Overall, these results indicate that most countries are using CXR primarily for the diagnosis of sputum smear-negative PTB patients and paediatric patients, and as a screening tool to select patients prior to testing with Xpert MTB/RIF test. Conventional (film-based) radiographs are the most commonly used technology. Limited access to digital radiography technologies and trained readers were identified as major obstacles to greater use of CXR in TB control.
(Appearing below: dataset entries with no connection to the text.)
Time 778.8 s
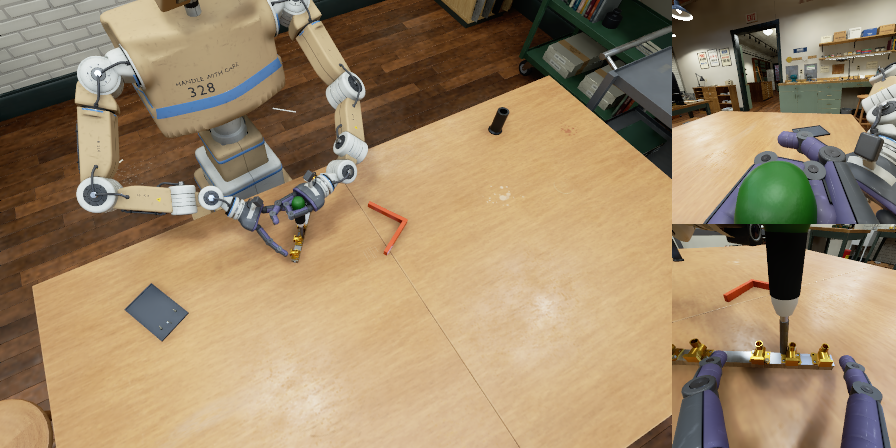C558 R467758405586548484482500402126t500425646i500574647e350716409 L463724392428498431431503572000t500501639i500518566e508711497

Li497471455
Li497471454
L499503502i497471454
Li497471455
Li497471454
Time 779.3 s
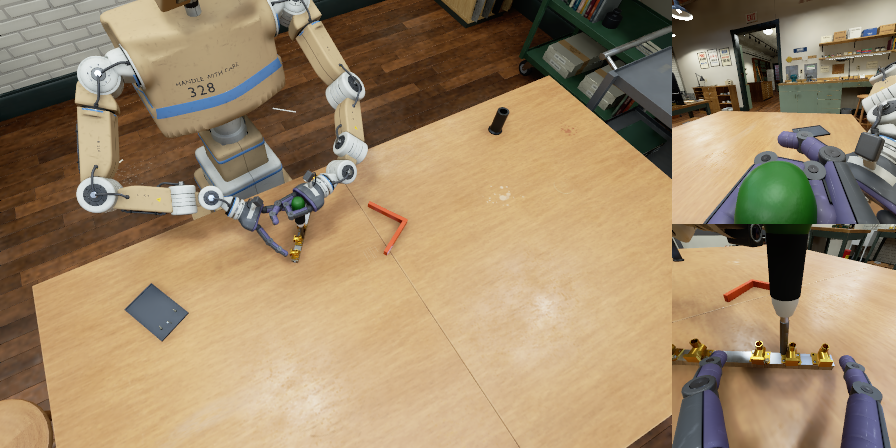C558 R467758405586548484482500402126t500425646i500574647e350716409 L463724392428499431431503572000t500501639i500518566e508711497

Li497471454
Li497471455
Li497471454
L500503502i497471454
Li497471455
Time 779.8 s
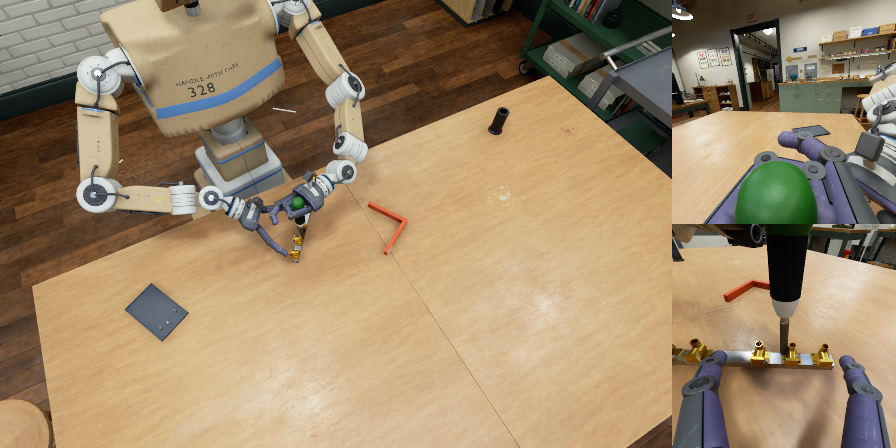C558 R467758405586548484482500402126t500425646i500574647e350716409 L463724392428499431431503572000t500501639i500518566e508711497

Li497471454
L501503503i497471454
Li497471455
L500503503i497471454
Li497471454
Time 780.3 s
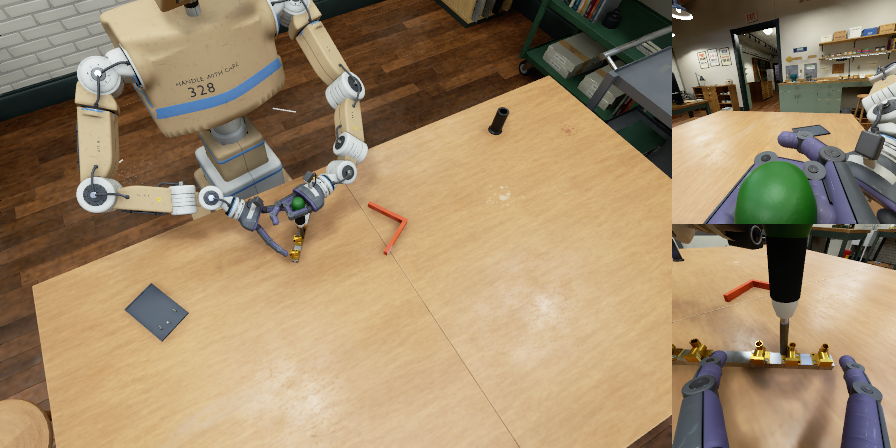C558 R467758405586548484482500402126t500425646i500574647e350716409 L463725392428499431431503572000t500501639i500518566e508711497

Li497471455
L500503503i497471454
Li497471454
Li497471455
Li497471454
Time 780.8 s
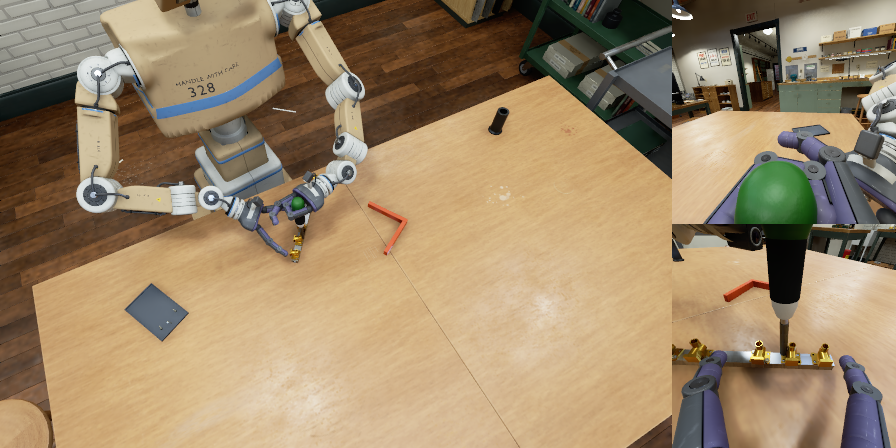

Our survey was not intended to collect data on every clinical setting in each country. We acknowledge that there may be large variations across different regions and settings within a country, and our data only reflect the typical use of CXR across different settings. The results, as such, may be overoptimistic, as we were not able to elucidate a clear picture from the even less regulated private sector. The limited response rate of 39% could be attributed to the requirement of an Internet connection and the fact that the survey was in English. A field study using the help of local workers to assess the current practice of CXR use in representative settings might allow for collection of more accurate results.

Despite the limitations of this study, the survey demonstrated the varied use of CXR in the diagnostic evaluation of TB suspects and in screening of high-risk populations, and an urgent need to develop guidelines to inform the best algorithms with CXR and strategies that overcome the barriers of cost and lack of human resources. Low-cost digital radiography and computer-aided diagnosis, if proven to be equal to or better than human readers, may have great potential to overcome the listed barriers. Furthermore, clear global and national policies must be put into place to assure standardised use of CXR.